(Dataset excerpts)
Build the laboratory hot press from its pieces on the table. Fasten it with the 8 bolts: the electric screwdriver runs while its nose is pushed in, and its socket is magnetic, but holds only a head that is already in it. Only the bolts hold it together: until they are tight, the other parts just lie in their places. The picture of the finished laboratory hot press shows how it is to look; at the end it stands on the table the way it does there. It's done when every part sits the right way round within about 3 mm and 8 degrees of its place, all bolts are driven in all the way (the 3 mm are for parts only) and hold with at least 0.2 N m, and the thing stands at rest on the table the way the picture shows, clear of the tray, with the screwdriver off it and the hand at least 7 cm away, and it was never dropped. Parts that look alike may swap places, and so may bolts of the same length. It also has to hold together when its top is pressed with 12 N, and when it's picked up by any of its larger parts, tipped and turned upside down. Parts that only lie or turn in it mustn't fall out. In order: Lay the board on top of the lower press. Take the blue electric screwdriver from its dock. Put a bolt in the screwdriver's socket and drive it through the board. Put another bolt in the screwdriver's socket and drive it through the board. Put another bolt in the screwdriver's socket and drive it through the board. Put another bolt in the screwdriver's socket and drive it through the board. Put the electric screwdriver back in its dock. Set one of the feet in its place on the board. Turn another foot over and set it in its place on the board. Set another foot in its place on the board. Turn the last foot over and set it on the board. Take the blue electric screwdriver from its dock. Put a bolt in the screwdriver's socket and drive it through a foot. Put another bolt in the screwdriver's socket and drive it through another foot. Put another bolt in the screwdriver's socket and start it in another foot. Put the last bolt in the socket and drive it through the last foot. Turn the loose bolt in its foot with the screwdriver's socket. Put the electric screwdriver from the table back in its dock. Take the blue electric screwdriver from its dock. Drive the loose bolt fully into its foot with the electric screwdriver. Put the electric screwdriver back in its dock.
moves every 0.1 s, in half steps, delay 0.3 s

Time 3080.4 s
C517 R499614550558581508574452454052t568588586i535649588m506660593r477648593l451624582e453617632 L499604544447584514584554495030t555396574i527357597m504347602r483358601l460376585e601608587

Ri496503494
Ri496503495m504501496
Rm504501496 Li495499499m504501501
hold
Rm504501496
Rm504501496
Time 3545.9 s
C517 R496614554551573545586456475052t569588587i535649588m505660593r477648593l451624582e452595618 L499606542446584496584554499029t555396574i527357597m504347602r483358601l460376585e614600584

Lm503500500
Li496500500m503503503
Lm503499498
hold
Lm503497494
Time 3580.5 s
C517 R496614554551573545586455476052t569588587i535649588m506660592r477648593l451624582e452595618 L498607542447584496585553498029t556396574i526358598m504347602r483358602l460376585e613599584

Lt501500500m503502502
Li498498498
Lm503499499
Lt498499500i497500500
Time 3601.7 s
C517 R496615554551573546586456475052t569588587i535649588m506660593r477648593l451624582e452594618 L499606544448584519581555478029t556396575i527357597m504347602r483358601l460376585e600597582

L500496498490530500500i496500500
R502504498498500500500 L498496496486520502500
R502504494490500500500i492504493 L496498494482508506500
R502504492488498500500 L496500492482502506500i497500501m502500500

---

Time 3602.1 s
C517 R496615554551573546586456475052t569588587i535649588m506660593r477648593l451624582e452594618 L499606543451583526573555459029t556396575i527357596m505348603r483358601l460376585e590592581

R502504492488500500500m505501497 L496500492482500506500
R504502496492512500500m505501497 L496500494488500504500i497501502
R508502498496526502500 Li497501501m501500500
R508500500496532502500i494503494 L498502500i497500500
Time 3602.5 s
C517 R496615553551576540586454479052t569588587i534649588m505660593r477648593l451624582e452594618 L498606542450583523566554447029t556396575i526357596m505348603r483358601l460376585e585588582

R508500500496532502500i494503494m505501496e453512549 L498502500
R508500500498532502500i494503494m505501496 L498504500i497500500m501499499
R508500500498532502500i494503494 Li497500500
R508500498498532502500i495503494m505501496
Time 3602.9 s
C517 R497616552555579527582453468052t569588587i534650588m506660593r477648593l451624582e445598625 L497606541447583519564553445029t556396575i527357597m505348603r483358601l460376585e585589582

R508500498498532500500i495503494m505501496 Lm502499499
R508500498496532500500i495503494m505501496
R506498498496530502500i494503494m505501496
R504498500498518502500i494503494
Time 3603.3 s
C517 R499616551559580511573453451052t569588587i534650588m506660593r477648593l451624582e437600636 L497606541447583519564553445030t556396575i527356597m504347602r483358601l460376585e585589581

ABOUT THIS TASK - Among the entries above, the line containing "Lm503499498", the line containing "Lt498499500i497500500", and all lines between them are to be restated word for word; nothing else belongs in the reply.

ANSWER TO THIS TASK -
Lm503499498
hold
Lm503497494
Time 3580.5 s
C517 R496614554551573545586455476052t569588587i535649588m506660592r477648593l451624582e452595618 L498607542447584496585553498029t556396574i526358598m504347602r483358602l460376585e613599584

Lt501500500m503502502
Li498498498
Lm503499499
Lt498499500i497500500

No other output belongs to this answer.